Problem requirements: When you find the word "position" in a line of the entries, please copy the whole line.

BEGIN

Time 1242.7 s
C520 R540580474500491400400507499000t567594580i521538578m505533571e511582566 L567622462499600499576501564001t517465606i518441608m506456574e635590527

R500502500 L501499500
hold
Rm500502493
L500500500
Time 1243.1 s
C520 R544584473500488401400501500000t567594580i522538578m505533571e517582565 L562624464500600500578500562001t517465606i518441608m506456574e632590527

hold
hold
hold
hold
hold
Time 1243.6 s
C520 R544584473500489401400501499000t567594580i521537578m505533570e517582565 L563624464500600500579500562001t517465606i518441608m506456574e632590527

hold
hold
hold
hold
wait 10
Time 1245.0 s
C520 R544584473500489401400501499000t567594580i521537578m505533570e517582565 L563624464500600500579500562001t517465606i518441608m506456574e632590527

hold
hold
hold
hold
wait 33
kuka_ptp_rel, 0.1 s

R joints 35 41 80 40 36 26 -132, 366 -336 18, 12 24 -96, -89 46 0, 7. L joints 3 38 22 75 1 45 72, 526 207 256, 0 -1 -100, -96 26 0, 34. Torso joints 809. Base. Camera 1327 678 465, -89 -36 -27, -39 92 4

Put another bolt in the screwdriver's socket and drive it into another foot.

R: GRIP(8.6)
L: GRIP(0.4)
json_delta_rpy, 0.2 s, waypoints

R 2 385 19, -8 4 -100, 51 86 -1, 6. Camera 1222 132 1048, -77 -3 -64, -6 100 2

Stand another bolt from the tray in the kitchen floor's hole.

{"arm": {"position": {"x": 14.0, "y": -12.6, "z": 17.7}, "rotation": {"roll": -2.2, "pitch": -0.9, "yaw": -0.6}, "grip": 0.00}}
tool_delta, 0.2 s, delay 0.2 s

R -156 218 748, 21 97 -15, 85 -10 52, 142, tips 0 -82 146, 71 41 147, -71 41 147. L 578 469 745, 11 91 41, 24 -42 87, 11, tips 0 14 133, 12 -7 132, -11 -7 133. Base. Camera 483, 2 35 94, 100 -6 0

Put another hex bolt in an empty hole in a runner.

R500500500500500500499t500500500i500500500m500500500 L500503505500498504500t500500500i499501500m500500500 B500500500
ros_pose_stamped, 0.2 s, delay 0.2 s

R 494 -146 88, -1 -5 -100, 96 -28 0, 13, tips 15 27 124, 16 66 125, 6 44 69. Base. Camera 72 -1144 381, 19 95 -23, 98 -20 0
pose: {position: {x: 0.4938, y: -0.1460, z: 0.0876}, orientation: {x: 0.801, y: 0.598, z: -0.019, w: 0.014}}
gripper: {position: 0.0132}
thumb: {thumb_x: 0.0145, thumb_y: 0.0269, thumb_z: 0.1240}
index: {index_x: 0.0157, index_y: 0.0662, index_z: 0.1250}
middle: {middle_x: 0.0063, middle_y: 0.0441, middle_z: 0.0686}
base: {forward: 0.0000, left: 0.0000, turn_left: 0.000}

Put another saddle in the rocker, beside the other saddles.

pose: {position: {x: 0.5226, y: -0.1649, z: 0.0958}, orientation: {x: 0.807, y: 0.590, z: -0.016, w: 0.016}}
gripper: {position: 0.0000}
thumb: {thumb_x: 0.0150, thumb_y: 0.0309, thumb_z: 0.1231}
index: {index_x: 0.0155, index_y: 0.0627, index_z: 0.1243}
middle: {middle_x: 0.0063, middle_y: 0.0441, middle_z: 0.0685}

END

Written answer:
{"arm": {"position": {"x": 14.0, "y": -12.6, "z": 17.7}, "rotation": {"roll": -2.2, "pitch": -0.9, "yaw": -0.6}, "grip": 0.00}}
pose: {position: {x: 0.4938, y: -0.1460, z: 0.0876}, orientation: {x: 0.801, y: 0.598, z: -0.019, w: 0.014}}
gripper: {position: 0.0132}
pose: {position: {x: 0.5226, y: -0.1649, z: 0.0958}, orientation: {x: 0.807, y: 0.590, z: -0.016, w: 0.016}}
gripper: {position: 0.0000}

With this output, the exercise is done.